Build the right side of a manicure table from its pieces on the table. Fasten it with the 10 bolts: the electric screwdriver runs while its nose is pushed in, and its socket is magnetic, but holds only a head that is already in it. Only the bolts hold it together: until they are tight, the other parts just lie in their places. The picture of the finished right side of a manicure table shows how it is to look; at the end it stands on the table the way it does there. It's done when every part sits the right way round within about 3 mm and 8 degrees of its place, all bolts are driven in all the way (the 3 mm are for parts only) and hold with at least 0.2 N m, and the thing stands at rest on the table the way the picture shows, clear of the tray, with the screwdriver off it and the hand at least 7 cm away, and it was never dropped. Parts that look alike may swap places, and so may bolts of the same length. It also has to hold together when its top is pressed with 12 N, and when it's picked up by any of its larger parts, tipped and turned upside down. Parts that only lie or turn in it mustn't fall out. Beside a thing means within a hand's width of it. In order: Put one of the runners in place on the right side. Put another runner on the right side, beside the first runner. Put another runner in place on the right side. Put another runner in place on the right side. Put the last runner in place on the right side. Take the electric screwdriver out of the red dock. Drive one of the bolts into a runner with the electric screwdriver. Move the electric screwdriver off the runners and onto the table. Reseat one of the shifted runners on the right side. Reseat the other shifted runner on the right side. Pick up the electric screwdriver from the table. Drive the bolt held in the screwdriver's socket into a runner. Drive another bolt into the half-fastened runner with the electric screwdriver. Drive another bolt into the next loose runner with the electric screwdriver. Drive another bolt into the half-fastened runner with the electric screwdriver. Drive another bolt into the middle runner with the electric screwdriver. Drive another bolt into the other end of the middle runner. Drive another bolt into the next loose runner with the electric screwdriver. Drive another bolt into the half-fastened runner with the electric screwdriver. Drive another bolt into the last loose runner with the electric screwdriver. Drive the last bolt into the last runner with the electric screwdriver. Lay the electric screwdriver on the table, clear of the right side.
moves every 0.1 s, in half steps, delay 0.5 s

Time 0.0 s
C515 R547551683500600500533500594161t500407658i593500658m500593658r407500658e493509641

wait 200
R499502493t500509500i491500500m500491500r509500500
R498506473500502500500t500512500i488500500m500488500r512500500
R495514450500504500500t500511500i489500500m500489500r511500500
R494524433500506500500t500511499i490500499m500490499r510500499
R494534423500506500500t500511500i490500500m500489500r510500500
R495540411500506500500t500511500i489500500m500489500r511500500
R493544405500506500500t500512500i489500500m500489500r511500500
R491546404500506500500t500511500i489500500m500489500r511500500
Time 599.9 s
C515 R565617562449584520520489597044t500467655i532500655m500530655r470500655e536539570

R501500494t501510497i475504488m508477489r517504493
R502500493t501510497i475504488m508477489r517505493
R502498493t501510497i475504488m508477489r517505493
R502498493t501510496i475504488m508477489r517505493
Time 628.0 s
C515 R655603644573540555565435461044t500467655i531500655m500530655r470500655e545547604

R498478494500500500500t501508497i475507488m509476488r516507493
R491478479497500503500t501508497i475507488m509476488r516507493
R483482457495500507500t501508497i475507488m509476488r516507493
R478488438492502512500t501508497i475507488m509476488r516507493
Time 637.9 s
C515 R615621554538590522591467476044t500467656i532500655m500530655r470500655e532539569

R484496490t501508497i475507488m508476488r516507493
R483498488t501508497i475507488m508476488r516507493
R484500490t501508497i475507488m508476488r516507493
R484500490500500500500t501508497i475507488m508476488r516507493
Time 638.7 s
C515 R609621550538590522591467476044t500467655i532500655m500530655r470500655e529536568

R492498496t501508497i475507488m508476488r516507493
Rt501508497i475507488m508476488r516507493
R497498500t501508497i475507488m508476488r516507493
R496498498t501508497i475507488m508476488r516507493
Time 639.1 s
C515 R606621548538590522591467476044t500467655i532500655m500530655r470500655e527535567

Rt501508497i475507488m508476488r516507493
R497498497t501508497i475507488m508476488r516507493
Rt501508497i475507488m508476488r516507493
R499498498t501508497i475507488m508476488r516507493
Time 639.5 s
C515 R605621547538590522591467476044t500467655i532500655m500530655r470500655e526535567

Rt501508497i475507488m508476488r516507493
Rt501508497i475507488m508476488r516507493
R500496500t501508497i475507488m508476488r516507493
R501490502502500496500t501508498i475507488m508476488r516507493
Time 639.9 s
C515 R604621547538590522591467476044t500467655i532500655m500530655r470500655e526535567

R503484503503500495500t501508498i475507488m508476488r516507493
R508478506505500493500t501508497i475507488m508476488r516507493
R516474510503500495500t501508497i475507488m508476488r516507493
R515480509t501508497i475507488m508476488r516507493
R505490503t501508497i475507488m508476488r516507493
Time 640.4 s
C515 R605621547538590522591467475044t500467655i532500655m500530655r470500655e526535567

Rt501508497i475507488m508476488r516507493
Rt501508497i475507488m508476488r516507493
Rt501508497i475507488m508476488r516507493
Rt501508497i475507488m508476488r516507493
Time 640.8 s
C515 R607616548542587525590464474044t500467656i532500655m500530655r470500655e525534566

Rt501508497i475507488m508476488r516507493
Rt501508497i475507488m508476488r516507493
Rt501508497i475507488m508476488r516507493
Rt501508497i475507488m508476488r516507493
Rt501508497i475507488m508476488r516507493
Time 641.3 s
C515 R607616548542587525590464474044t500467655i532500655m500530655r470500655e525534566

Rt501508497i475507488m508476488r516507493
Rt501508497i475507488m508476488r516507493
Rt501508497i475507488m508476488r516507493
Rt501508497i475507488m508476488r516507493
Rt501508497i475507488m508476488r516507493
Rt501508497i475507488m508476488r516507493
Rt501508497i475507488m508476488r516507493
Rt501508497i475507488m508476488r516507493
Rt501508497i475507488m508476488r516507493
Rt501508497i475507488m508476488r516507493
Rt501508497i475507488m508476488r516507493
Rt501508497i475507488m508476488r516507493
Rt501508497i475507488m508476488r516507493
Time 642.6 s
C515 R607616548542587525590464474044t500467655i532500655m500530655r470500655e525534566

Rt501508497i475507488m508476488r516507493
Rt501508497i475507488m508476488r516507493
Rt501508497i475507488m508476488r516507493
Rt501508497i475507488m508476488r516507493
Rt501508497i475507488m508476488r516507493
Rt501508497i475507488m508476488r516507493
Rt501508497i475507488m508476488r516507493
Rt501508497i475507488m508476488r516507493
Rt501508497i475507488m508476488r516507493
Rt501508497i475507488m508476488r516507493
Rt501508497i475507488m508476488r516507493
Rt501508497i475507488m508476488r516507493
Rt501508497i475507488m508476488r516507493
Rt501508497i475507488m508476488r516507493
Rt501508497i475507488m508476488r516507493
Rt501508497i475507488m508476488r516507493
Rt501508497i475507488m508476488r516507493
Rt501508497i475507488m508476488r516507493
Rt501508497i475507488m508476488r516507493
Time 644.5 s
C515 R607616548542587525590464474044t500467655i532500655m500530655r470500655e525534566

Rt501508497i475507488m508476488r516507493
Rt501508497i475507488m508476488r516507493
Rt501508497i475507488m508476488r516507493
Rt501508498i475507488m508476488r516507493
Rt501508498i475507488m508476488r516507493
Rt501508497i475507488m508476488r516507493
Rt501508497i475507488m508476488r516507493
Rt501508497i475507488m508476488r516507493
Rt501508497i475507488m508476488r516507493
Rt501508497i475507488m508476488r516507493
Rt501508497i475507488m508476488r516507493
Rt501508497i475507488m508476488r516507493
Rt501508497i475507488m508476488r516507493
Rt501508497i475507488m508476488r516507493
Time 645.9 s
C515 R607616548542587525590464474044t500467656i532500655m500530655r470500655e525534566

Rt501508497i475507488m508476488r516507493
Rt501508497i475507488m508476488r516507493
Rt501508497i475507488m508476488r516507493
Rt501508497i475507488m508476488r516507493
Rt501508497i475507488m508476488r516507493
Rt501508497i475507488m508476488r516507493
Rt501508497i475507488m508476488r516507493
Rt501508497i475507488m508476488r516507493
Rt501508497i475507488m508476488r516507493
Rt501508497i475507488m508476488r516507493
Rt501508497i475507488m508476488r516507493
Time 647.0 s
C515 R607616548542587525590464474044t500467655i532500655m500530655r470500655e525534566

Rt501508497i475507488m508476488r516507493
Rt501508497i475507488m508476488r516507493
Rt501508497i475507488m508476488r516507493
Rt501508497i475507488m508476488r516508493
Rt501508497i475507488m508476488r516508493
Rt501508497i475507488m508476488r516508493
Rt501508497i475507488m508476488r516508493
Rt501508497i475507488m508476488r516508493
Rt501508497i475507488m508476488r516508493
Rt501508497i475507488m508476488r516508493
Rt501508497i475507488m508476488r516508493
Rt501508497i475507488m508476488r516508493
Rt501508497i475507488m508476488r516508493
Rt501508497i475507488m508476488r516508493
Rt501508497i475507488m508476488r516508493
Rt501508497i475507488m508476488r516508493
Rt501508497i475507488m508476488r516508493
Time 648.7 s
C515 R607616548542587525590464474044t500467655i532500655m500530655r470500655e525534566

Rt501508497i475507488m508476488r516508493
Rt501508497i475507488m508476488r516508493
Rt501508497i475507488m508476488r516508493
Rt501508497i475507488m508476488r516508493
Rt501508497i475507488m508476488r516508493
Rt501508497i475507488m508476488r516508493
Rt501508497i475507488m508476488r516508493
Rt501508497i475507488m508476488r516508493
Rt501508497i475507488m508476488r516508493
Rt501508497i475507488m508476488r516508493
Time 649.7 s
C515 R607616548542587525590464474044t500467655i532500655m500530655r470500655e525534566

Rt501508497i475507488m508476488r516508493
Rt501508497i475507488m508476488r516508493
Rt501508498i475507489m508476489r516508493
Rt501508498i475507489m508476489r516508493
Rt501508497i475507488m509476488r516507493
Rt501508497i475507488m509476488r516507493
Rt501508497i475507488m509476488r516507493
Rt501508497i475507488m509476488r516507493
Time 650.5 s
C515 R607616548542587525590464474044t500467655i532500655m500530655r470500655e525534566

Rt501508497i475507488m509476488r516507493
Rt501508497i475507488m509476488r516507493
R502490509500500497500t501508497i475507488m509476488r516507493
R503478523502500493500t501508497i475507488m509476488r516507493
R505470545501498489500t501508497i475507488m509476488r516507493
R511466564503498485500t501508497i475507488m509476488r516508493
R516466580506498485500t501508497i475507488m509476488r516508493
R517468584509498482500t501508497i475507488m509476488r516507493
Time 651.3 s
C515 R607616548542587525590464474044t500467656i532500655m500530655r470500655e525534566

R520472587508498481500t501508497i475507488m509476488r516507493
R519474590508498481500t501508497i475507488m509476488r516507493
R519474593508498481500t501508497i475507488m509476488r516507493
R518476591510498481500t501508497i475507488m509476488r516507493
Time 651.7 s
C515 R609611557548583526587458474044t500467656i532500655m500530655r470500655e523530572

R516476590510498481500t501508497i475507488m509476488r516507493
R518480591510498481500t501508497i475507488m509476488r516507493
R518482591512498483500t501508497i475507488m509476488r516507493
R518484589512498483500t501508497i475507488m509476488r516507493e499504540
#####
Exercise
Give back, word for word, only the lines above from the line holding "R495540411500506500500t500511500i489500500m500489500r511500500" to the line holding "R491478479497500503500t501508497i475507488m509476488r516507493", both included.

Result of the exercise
R495540411500506500500t500511500i489500500m500489500r511500500
R493544405500506500500t500512500i489500500m500489500r511500500
R491546404500506500500t500511500i489500500m500489500r511500500
Time 599.9 s
C515 R565617562449584520520489597044t500467655i532500655m500530655r470500655e536539570

R501500494t501510497i475504488m508477489r517504493
R502500493t501510497i475504488m508477489r517505493
R502498493t501510497i475504488m508477489r517505493
R502498493t501510496i475504488m508477489r517505493
Time 628.0 s
C515 R655603644573540555565435461044t500467655i531500655m500530655r470500655e545547604

R498478494500500500500t501508497i475507488m509476488r516507493
R491478479497500503500t501508497i475507488m509476488r516507493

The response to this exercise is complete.